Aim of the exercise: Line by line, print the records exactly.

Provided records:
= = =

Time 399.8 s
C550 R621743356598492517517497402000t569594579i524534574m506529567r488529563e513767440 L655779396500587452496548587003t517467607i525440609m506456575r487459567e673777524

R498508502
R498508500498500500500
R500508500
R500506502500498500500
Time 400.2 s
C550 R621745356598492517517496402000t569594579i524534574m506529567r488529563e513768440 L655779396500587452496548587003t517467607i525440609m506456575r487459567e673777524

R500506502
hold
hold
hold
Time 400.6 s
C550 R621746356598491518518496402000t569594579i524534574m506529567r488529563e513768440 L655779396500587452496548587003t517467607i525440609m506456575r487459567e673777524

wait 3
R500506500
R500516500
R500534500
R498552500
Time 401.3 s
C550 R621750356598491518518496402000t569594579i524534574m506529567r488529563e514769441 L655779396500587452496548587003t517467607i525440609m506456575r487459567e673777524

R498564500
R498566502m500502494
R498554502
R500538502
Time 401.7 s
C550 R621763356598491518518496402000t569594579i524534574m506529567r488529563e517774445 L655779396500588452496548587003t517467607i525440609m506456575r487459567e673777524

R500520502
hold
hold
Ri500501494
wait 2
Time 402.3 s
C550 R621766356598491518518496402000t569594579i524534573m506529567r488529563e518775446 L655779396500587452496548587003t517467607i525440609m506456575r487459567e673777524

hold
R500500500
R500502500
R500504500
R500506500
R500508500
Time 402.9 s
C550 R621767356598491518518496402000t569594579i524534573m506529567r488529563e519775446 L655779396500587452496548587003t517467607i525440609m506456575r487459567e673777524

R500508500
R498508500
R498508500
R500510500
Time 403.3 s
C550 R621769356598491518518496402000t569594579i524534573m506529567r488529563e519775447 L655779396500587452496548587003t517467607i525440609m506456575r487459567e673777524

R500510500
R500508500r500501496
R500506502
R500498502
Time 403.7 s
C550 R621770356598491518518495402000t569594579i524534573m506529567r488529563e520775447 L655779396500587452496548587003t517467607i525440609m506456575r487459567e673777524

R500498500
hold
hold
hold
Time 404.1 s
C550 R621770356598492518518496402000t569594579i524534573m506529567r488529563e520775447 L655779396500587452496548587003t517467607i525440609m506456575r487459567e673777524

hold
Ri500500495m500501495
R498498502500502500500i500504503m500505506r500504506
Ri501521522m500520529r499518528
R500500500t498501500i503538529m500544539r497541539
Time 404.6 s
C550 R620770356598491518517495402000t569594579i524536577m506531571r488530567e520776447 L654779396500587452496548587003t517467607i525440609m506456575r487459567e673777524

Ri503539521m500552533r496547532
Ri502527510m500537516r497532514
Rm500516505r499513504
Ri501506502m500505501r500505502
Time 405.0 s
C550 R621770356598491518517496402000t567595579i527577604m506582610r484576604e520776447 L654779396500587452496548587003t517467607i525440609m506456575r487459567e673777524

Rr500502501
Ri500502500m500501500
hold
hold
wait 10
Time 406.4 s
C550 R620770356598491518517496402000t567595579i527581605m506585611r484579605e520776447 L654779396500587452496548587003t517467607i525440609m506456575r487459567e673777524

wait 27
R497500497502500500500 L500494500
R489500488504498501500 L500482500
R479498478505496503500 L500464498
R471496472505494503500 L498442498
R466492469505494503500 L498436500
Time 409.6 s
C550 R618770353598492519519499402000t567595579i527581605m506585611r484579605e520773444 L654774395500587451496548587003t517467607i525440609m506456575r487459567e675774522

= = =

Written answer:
Time 399.8 s
C550 R621743356598492517517497402000t569594579i524534574m506529567r488529563e513767440 L655779396500587452496548587003t517467607i525440609m506456575r487459567e673777524

R498508502
R498508500498500500500
R500508500
R500506502500498500500
Time 400.2 s
C550 R621745356598492517517496402000t569594579i524534574m506529567r488529563e513768440 L655779396500587452496548587003t517467607i525440609m506456575r487459567e673777524

R500506502
hold
hold
hold
Time 400.6 s
C550 R621746356598491518518496402000t569594579i524534574m506529567r488529563e513768440 L655779396500587452496548587003t517467607i525440609m506456575r487459567e673777524

wait 3
R500506500
R500516500
R500534500
R498552500
Time 401.3 s
C550 R621750356598491518518496402000t569594579i524534574m506529567r488529563e514769441 L655779396500587452496548587003t517467607i525440609m506456575r487459567e673777524

R498564500
R498566502m500502494
R498554502
R500538502
Time 401.7 s
C550 R621763356598491518518496402000t569594579i524534574m506529567r488529563e517774445 L655779396500588452496548587003t517467607i525440609m506456575r487459567e673777524

R500520502
hold
hold
Ri500501494
wait 2
Time 402.3 s
C550 R621766356598491518518496402000t569594579i524534573m506529567r488529563e518775446 L655779396500587452496548587003t517467607i525440609m506456575r487459567e673777524

hold
R500500500
R500502500
R500504500
R500506500
R500508500
Time 402.9 s
C550 R621767356598491518518496402000t569594579i524534573m506529567r488529563e519775446 L655779396500587452496548587003t517467607i525440609m506456575r487459567e673777524

R500508500
R498508500
R498508500
R500510500
Time 403.3 s
C550 R621769356598491518518496402000t569594579i524534573m506529567r488529563e519775447 L655779396500587452496548587003t517467607i525440609m506456575r487459567e673777524

R500510500
R500508500r500501496
R500506502
R500498502
Time 403.7 s
C550 R621770356598491518518495402000t569594579i524534573m506529567r488529563e520775447 L655779396500587452496548587003t517467607i525440609m506456575r487459567e673777524

R500498500
hold
hold
hold
Time 404.1 s
C550 R621770356598492518518496402000t569594579i524534573m506529567r488529563e520775447 L655779396500587452496548587003t517467607i525440609m506456575r487459567e673777524

hold
Ri500500495m500501495
R498498502500502500500i500504503m500505506r500504506
Ri501521522m500520529r499518528
R500500500t498501500i503538529m500544539r497541539
Time 404.6 s
C550 R620770356598491518517495402000t569594579i524536577m506531571r488530567e520776447 L654779396500587452496548587003t517467607i525440609m506456575r487459567e673777524

Ri503539521m500552533r496547532
Ri502527510m500537516r497532514
Rm500516505r499513504
Ri501506502m500505501r500505502
Time 405.0 s
C550 R621770356598491518517496402000t567595579i527577604m506582610r484576604e520776447 L654779396500587452496548587003t517467607i525440609m506456575r487459567e673777524

Rr500502501
Ri500502500m500501500
hold
hold
wait 10
Time 406.4 s
C550 R620770356598491518517496402000t567595579i527581605m506585611r484579605e520776447 L654779396500587452496548587003t517467607i525440609m506456575r487459567e673777524

wait 27
R497500497502500500500 L500494500
R489500488504498501500 L500482500
R479498478505496503500 L500464498
R471496472505494503500 L498442498
R466492469505494503500 L498436500
Time 409.6 s
C550 R618770353598492519519499402000t567595579i527581605m506585611r484579605e520773444 L654774395500587451496548587003t517467607i525440609m506456575r487459567e675774522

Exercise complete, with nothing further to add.